# Hermite–Hadamard’s trapezoid and mid-point type inequalities on a disk

## Abstract

Some trapezoid and mid-point type inequalities related to the Hermite–Hadamard inequality on the disk of center $$C=(a,b)$$ and radius R, $$D(C,R)\subseteq \mathbb{R}^{2}$$, are investigated. It is shown that the estimated value obtained in the trapezoid and mid-point type inequalities has a relation with the integral of the partial derivative of the considered function on $$\partial (C,R)$$, the boundary of $$D(C,R)$$.

## Introduction

Let $$f: I\subseteq \mathbb{R}\to \mathbb{R}$$ be a convex mapping defined on the interval I of real numbers and $$a, b\in I$$ with $$a < b$$. The following double inequality

$$f \biggl(\frac{a+b}{2} \biggr) (b-a)\leq \int _{a}^{b}f(x)\,dx\leq (b-a) \frac{f(a)+f(b)}{2},$$
(1)

is known in the literature as Hermite–Hadamard inequality for convex mappings. For more results and generalization about (1), see [1, 5,6,7,8,9,10,11] and the references therein.

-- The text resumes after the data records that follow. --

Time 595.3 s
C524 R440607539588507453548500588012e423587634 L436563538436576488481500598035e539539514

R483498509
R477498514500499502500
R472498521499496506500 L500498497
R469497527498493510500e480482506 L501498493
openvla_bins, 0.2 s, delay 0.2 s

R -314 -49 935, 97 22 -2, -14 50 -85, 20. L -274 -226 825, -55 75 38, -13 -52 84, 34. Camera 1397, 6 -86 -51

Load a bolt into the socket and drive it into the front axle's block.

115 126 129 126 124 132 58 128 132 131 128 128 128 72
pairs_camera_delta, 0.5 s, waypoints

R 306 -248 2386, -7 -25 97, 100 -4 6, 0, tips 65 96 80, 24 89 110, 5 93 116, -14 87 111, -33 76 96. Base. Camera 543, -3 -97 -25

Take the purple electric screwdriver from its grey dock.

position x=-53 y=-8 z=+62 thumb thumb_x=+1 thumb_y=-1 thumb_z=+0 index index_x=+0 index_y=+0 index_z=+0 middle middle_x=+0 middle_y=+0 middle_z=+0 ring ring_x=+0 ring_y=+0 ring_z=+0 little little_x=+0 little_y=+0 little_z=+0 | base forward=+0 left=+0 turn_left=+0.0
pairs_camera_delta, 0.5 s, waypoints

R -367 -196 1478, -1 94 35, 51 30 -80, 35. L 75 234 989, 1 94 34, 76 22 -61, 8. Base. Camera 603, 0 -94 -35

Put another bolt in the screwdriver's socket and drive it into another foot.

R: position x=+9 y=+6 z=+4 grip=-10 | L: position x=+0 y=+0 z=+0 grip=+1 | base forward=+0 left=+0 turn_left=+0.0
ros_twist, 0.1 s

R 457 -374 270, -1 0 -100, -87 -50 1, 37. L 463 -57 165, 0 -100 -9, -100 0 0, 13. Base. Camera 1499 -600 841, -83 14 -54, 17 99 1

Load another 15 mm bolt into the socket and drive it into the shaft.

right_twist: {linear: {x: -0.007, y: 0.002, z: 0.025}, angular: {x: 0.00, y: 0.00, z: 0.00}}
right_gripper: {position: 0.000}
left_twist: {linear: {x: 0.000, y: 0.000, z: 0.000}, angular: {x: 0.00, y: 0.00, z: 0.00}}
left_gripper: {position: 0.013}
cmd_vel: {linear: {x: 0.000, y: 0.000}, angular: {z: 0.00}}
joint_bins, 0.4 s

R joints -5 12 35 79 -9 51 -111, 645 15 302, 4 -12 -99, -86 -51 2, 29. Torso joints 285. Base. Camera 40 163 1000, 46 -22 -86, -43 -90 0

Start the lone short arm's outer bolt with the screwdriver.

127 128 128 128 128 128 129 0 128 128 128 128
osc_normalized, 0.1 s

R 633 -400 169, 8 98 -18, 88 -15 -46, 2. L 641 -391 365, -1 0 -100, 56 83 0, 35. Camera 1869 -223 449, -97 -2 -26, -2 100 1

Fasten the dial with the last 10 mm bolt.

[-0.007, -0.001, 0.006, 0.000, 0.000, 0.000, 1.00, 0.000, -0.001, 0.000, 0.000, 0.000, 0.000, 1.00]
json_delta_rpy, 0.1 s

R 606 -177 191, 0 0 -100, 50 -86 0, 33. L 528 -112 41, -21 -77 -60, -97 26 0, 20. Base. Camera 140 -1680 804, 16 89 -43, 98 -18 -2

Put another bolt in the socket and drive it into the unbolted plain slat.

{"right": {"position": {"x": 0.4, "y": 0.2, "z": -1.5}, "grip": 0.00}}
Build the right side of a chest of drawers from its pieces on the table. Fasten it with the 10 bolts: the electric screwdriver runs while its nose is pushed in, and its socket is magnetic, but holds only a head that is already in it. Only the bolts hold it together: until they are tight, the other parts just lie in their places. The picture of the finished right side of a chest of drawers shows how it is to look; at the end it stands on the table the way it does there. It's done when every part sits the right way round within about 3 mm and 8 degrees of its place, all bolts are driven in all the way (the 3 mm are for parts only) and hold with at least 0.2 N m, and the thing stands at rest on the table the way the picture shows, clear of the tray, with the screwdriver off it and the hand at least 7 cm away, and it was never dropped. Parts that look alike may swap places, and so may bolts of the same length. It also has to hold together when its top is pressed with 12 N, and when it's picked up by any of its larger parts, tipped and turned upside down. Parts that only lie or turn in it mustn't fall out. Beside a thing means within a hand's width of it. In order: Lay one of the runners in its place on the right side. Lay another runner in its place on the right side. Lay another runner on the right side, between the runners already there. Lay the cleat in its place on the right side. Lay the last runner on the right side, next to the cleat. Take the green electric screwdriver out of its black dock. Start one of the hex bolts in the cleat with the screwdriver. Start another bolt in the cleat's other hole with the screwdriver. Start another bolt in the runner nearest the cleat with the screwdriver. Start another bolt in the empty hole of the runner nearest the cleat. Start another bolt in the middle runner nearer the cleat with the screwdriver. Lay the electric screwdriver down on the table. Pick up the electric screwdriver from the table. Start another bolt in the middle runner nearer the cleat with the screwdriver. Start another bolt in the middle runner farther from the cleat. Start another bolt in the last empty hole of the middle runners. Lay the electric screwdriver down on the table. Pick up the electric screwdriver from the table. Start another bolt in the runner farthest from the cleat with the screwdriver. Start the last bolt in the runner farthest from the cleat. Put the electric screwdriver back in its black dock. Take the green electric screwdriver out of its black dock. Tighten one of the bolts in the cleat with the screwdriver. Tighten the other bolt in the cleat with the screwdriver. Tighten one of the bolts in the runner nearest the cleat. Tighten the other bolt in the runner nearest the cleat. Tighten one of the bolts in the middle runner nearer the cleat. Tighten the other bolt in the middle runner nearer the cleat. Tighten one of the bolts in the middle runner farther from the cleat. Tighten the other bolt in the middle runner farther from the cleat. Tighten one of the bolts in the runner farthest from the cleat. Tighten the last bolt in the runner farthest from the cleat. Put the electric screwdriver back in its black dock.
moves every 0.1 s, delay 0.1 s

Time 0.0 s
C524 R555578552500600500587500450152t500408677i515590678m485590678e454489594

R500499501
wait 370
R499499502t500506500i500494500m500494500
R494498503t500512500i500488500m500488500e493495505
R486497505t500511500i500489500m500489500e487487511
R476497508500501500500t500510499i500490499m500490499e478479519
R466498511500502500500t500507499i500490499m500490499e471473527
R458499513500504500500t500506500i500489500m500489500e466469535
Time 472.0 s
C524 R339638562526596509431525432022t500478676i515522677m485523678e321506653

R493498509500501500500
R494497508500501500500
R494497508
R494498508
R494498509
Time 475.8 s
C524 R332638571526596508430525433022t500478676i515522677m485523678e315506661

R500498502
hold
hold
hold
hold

An interesting problem in (1) is estimating the difference between the right term and the integral of f on $$[a,b]$$ and also estimating the difference between the left term and the integral of f on $$[a,b]$$.

In , the authors have obtained an estimation for the difference between the right term of (1) and the integral of f as follows.

### Theorem 1.1

Let $$f : I^{\circ }\subseteq \mathbb{R}\to \mathbb{R}$$ be a differentiable mapping on $$I^{\circ }, a, b\in I^{\circ }$$ with $$a < b$$. If $$|f'|$$ is convex on $$[a, b]$$, then the following inequality holds:

$$\biggl\vert \int _{a}^{b}f(x)\,dx-(b-a)\frac{f(a)+f(b)}{2} \biggr\vert \leq \frac{1}{8}(b-a)^{2} \bigl( \bigl\vert f'(a) \bigr\vert + \bigl\vert f'(b) \bigr\vert \bigr).$$
(2)

As we can see in Theorem 1.1, the estimation value is in connection with the absolute value of the derivative of the considered function on the boundary points of the corresponding interval $$[a,b]$$. In fact the striped area shown in Fig. 1, which is equivalent to the difference between the area of trapezoid $$abcd$$ and the area under the graph of f, is estimated in (2) as well. Due to this geometric property, we call inequality (2) trapezoid type inequalities related to the Hermite–Hadamard inequality.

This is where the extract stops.